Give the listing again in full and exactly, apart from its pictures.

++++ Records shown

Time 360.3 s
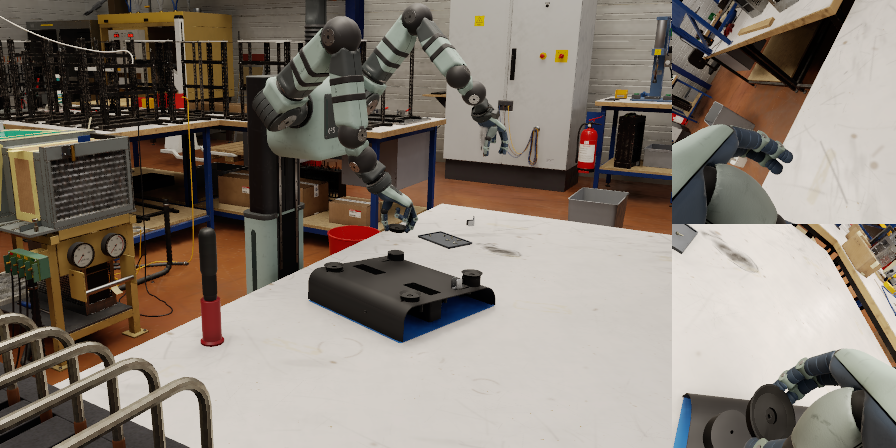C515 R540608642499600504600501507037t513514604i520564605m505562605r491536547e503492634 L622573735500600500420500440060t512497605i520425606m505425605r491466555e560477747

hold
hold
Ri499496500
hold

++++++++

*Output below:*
Time 360.3 s
C515 R540608642499600504600501507037t513514604i520564605m505562605r491536547e503492634 L622573735500600500420500440060t512497605i520425606m505425605r491466555e560477747

hold
hold
Ri499496500
hold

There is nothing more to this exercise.